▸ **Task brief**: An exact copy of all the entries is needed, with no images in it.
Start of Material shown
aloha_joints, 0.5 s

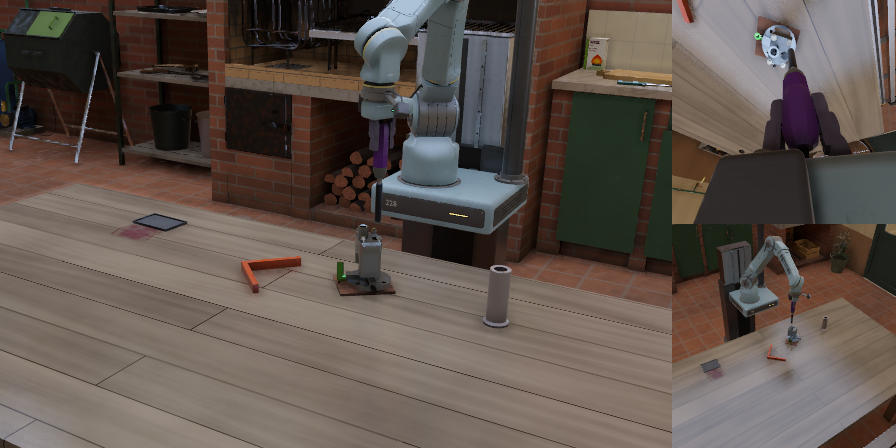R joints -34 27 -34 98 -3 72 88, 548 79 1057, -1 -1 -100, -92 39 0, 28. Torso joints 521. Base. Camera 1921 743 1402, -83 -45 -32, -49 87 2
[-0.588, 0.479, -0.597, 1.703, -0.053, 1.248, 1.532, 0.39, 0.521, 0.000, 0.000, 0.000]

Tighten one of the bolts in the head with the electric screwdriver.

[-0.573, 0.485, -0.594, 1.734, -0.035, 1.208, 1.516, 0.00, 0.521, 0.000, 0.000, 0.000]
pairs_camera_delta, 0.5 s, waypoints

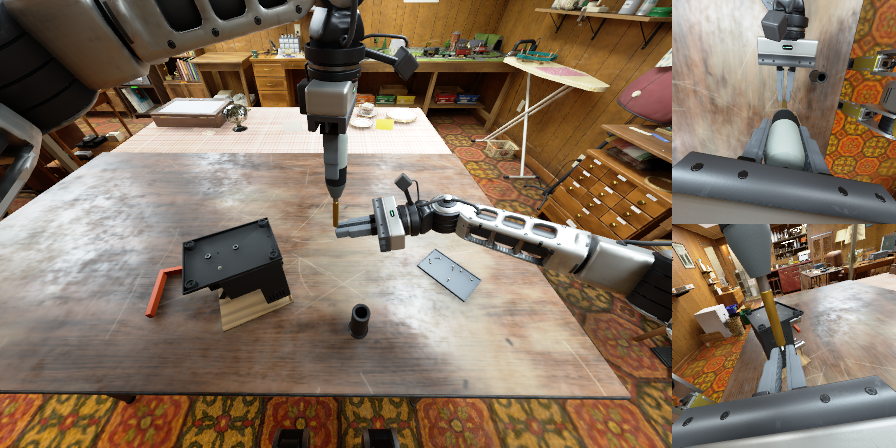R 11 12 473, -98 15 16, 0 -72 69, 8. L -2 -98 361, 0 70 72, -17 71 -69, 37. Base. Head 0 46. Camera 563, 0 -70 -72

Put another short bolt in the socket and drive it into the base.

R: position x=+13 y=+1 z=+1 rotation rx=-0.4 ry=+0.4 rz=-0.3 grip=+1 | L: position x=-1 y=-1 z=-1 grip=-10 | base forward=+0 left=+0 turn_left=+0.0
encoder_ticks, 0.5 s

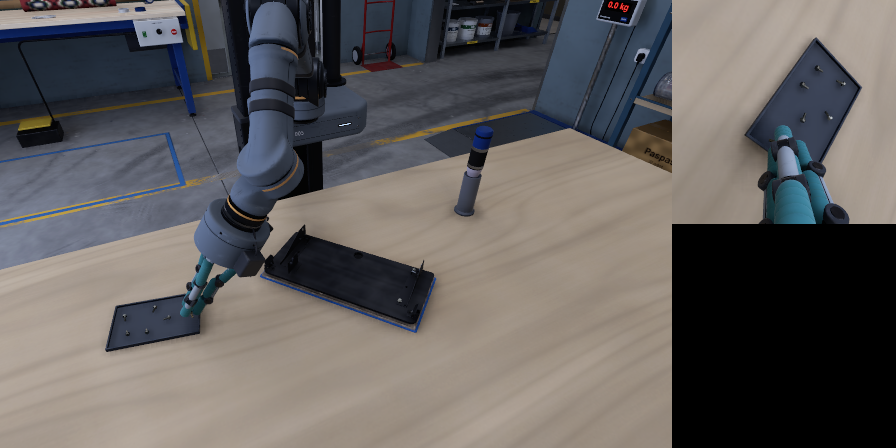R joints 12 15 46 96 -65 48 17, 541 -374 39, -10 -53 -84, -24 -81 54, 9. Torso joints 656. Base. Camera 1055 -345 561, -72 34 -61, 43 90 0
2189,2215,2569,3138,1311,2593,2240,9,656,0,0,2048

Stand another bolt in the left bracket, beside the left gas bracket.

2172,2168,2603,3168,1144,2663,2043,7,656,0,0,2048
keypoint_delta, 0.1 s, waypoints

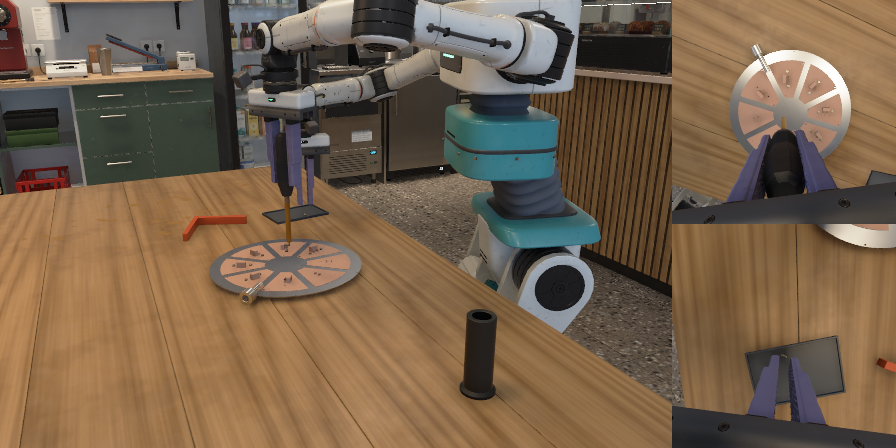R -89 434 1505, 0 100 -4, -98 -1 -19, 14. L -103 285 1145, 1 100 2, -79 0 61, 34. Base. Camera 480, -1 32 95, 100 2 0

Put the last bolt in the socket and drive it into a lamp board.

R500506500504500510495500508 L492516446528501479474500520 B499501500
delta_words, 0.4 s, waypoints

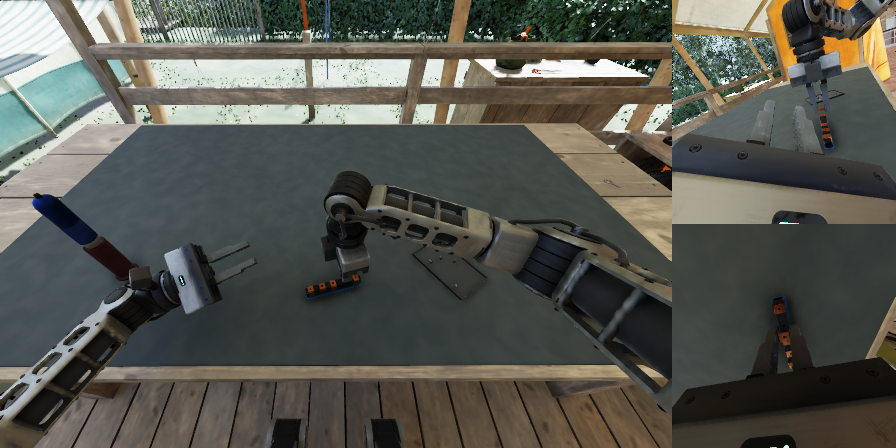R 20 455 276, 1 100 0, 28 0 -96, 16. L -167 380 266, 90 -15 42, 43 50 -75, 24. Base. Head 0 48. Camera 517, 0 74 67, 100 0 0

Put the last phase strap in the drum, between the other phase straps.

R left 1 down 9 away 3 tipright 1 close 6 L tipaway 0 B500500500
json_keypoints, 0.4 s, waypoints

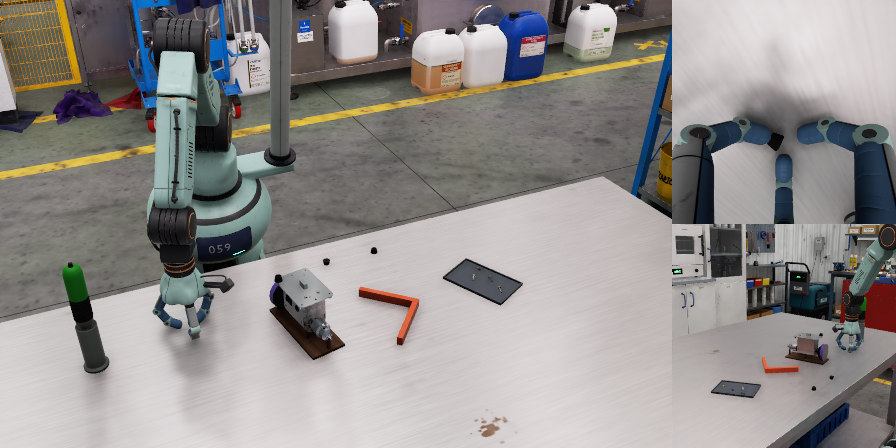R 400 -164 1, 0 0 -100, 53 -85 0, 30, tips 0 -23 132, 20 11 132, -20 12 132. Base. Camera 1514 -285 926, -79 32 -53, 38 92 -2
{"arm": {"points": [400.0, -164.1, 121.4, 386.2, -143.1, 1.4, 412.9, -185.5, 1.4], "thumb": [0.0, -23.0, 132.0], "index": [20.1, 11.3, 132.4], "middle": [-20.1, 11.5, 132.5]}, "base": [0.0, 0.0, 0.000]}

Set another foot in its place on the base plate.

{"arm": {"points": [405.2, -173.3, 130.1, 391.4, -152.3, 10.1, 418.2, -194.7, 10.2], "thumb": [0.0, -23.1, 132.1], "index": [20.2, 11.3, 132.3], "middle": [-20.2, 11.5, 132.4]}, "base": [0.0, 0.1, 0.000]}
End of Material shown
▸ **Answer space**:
aloha_joints, 0.5 s

R joints -34 27 -34 98 -3 72 88, 548 79 1057, -1 -1 -100, -92 39 0, 28. Torso joints 521. Base. Camera 1921 743 1402, -83 -45 -32, -49 87 2
[-0.588, 0.479, -0.597, 1.703, -0.053, 1.248, 1.532, 0.39, 0.521, 0.000, 0.000, 0.000]

Tighten one of the bolts in the head with the electric screwdriver.

[-0.573, 0.485, -0.594, 1.734, -0.035, 1.208, 1.516, 0.00, 0.521, 0.000, 0.000, 0.000]
pairs_camera_delta, 0.5 s, waypoints

R 11 12 473, -98 15 16, 0 -72 69, 8. L -2 -98 361, 0 70 72, -17 71 -69, 37. Base. Head 0 46. Camera 563, 0 -70 -72

Put another short bolt in the socket and drive it into the base.

R: position x=+13 y=+1 z=+1 rotation rx=-0.4 ry=+0.4 rz=-0.3 grip=+1 | L: position x=-1 y=-1 z=-1 grip=-10 | base forward=+0 left=+0 turn_left=+0.0
encoder_ticks, 0.5 s

R joints 12 15 46 96 -65 48 17, 541 -374 39, -10 -53 -84, -24 -81 54, 9. Torso joints 656. Base. Camera 1055 -345 561, -72 34 -61, 43 90 0
2189,2215,2569,3138,1311,2593,2240,9,656,0,0,2048

Stand another bolt in the left bracket, beside the left gas bracket.

2172,2168,2603,3168,1144,2663,2043,7,656,0,0,2048
keypoint_delta, 0.1 s, waypoints

R -89 434 1505, 0 100 -4, -98 -1 -19, 14. L -103 285 1145, 1 100 2, -79 0 61, 34. Base. Camera 480, -1 32 95, 100 2 0

Put the last bolt in the socket and drive it into a lamp board.

R500506500504500510495500508 L492516446528501479474500520 B499501500
delta_words, 0.4 s, waypoints

R 20 455 276, 1 100 0, 28 0 -96, 16. L -167 380 266, 90 -15 42, 43 50 -75, 24. Base. Head 0 48. Camera 517, 0 74 67, 100 0 0

Put the last phase strap in the drum, between the other phase straps.

R left 1 down 9 away 3 tipright 1 close 6 L tipaway 0 B500500500
json_keypoints, 0.4 s, waypoints

R 400 -164 1, 0 0 -100, 53 -85 0, 30, tips 0 -23 132, 20 11 132, -20 12 132. Base. Camera 1514 -285 926, -79 32 -53, 38 92 -2
{"arm": {"points": [400.0, -164.1, 121.4, 386.2, -143.1, 1.4, 412.9, -185.5, 1.4], "thumb": [0.0, -23.0, 132.0], "index": [20.1, 11.3, 132.4], "middle": [-20.1, 11.5, 132.5]}, "base": [0.0, 0.0, 0.000]}

Set another foot in its place on the base plate.

{"arm": {"points": [405.2, -173.3, 130.1, 391.4, -152.3, 10.1, 418.2, -194.7, 10.2], "thumb": [0.0, -23.1, 132.1], "index": [20.2, 11.3, 132.3], "middle": [-20.2, 11.5, 132.4]}, "base": [0.0, 0.1, 0.000]}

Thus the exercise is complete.